Mija Pty Ltd v Gravener

Case

[2020] FCCA 681

26 March 2020


FEDERAL CIRCUIT COURT OF AUSTRALIA

MIJA PTY LTD & ORS v GRAVENER [2020] FCCA 681
Catchwords:
INDUSTRIAL LAW – Fair Work Act – costs – where a costs applications was made after the judgment was delivered – no costs awarded.

Legislation:

Fair Work Act 2009 (Cth), s.570

Cases cited:

Adamczak v Alsco Pty Ltd (No 4) [2019] FCCA 7

Imogen Pty Ltd v Sangwin (1996) 70 IR 254
Hutchinson v Comcare(No5) [2019] FCA 1665
MTGI Trust v Johnston (No.2) [2016] FCAFC 190

First Applicant: MIJA PTY LTD
Second Applicant: JANET HOGAN
Third Applicant: MICHAEL HOGAN
Respondent: JODIE GRAVENER
File Number: BRG 551 of 2018
Judgment of: Judge Middleton
Hearing date: 11 March 2020
Date of Last Submission: 11 March 2020
Delivered at: Brisbane
Delivered on: 26 March 2020

REPRESENTATION

Counsel for the Applicant: Mr Taylor
Solicitors for the Applicant: Crosby Brosnan & Creen Lawyers
Counsel for the Respondent: Ms Taylor
Solicitors for the Respondent: Anderson Fredericks Turner

ORDERS

  1. That the application for costs be dismissed.

FEDERAL CIRCUIT COURT
OF AUSTRALIA
AT BRISBANE

BRG 551 of 2018

MIJA PTY LTD

First Applicant

And

JANET HOGAN

Second Applicant

And

MICHAEL HOGAN

Third Applicant

And

JODIE GRAVENER

Respondent

REASONS FOR JUDGMENT

Background

  1. Over a period of four days between 25 March and 9 October 2019 I heard an application filed on 19 June 2018, filed by the applicant Ms Gravener seeking a finding of adverse action and or discrimination under the Fair Work Act 2009 (FWA). 

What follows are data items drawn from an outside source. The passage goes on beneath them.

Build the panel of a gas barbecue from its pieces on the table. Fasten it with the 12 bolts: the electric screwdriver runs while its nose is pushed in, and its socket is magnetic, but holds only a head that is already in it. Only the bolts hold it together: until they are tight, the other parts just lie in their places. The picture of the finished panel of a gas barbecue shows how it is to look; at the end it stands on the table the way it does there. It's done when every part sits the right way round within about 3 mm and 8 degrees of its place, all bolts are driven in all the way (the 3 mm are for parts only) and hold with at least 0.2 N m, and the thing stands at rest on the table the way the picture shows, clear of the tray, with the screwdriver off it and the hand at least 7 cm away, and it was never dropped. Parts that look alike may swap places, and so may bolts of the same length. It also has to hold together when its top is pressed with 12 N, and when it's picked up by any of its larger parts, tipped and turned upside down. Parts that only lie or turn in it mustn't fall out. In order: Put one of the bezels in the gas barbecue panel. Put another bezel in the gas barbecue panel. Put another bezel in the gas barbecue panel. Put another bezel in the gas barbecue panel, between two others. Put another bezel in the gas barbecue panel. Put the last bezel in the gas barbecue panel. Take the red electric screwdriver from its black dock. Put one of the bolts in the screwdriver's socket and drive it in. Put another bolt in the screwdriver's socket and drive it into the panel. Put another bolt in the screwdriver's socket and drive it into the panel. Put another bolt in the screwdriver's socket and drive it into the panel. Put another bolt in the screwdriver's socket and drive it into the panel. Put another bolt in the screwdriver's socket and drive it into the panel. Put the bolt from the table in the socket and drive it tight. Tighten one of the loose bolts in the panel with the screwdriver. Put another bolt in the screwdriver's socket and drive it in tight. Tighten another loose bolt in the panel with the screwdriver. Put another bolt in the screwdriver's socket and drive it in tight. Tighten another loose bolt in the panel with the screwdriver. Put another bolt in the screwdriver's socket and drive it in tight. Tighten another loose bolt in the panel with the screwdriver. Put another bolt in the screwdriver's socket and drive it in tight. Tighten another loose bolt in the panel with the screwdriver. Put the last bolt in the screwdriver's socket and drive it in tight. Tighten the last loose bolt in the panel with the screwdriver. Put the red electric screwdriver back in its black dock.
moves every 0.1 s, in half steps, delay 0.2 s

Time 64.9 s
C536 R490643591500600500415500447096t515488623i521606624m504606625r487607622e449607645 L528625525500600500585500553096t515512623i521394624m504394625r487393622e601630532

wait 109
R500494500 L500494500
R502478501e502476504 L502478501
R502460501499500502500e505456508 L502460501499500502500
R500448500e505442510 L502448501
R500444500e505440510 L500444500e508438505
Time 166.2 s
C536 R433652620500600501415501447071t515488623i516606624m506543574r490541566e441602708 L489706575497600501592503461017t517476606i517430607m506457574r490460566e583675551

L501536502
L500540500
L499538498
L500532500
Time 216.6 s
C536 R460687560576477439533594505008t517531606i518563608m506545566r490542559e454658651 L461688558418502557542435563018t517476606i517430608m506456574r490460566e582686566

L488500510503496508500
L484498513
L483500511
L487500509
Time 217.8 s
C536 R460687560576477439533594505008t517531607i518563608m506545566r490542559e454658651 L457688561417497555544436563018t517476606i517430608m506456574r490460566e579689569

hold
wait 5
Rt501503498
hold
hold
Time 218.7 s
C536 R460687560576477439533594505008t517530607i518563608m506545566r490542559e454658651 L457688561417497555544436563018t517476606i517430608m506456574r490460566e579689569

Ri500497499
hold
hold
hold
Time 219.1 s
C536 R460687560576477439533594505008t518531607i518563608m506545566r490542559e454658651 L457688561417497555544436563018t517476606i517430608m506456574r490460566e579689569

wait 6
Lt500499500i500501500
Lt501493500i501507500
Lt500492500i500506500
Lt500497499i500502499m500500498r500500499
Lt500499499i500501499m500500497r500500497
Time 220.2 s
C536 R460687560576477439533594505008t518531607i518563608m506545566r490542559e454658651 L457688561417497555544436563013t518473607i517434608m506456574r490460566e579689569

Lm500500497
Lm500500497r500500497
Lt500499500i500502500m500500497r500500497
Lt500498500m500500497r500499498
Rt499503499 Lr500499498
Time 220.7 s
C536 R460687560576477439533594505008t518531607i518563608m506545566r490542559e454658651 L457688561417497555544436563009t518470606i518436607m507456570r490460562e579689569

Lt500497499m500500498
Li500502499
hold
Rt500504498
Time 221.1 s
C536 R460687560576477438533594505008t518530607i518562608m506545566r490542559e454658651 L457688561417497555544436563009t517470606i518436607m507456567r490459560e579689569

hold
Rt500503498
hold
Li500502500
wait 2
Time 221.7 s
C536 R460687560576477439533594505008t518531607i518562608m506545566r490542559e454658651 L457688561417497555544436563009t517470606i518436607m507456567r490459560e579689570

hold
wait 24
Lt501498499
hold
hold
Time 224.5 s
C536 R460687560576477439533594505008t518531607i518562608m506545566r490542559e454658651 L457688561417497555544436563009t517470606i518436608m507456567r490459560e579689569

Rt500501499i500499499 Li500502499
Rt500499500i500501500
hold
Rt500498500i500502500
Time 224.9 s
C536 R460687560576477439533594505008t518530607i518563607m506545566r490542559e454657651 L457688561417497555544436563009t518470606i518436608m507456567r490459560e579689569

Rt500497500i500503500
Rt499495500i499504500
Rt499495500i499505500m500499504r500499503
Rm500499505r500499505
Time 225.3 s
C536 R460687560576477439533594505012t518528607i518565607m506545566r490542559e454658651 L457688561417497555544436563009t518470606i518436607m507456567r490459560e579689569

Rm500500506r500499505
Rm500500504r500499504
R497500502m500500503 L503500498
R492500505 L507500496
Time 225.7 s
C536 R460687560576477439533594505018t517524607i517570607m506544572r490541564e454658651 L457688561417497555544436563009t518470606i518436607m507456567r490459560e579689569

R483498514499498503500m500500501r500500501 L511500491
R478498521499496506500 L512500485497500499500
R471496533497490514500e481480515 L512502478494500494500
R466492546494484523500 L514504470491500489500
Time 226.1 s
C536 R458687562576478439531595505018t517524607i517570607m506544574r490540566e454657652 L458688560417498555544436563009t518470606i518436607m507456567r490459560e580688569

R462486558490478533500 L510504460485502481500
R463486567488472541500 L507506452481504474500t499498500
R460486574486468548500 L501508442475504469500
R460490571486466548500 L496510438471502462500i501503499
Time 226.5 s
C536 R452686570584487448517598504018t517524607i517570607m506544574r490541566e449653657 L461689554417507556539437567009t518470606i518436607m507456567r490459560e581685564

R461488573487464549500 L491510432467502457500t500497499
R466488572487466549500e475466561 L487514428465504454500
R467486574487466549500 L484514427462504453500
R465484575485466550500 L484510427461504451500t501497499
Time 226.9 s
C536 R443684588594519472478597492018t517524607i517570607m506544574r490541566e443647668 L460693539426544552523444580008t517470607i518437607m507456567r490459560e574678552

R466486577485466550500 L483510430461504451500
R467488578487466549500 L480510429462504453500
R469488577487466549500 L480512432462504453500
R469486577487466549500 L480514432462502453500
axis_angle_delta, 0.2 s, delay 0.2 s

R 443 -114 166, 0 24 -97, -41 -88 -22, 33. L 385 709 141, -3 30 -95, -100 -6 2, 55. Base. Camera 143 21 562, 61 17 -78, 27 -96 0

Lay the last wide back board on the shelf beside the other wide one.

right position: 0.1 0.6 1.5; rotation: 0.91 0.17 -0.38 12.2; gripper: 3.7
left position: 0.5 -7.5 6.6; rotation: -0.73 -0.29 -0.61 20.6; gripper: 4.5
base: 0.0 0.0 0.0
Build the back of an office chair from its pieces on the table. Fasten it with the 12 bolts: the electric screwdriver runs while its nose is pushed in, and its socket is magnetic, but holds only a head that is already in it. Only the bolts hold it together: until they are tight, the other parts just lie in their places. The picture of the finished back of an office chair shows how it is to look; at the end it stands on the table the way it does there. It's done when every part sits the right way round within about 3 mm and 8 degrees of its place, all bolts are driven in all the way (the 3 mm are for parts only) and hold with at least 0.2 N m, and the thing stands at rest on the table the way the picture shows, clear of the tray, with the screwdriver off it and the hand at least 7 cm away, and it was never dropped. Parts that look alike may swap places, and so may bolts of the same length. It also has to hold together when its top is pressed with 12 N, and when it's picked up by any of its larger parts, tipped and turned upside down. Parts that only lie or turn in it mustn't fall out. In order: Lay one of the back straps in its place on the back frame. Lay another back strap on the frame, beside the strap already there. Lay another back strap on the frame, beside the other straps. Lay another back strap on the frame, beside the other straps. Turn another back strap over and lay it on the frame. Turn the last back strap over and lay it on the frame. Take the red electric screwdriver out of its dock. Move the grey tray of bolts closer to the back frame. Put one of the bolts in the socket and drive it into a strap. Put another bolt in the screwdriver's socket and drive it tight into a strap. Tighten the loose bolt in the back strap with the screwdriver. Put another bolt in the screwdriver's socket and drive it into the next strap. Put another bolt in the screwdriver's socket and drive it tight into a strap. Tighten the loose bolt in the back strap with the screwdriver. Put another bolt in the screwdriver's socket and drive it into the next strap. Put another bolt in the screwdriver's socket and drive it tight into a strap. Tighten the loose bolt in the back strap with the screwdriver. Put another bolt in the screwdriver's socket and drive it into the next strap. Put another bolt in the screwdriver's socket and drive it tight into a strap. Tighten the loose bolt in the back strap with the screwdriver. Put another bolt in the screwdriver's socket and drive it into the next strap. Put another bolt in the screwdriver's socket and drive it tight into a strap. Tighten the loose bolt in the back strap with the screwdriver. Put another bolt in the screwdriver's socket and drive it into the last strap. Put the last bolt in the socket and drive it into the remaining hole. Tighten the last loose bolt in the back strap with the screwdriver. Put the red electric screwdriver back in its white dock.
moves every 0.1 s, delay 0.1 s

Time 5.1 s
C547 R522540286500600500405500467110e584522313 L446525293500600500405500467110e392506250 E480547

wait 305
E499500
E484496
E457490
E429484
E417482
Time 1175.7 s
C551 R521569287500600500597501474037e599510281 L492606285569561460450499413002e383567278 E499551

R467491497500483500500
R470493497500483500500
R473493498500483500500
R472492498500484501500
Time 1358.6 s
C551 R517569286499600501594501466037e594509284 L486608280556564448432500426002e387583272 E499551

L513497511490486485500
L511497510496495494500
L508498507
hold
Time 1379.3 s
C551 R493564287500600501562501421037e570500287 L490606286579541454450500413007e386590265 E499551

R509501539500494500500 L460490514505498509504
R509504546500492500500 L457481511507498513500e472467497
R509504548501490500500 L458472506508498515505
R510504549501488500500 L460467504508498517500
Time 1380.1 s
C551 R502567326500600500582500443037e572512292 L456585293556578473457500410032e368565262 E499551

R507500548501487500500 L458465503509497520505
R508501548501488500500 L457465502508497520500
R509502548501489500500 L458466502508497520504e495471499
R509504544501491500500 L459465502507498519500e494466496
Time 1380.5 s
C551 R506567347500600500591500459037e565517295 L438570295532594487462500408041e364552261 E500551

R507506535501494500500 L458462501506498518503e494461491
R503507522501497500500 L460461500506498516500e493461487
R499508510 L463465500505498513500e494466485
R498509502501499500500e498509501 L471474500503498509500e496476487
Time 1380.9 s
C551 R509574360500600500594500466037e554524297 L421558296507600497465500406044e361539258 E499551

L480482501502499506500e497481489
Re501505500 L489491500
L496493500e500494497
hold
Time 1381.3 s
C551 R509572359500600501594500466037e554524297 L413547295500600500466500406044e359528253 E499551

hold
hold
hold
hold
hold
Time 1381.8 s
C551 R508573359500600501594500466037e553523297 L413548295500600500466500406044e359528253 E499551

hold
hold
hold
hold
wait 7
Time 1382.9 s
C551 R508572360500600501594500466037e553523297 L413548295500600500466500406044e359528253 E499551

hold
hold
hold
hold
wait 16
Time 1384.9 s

  2. On 13 January 2020 I dismissed that application. 

  3. This determination concerns the issue of costs. 

  4. The respondents, MIJA Pty Ltd, Michael Hogan and Janet Hogan seek costs in the sum of $57,666 pursuant to section 570 of the FWA on the basis that the applicant either instituted proceedings without reasonable cause, or alternatively that the applicant’s unreasonable acts or omissions caused the respondents to incur the costs of the proceedings or substantially all of them. (Paragraph 1 of the respondent’s written outline filed 10 March 2020).

  5. For the reasons that follow I have dismissed the respondent’s application for costs. 

Discussion

  1. This jurisdiction is generally a no costs jurisdiction and the discretion to award costs arises under section 570 of the FWA.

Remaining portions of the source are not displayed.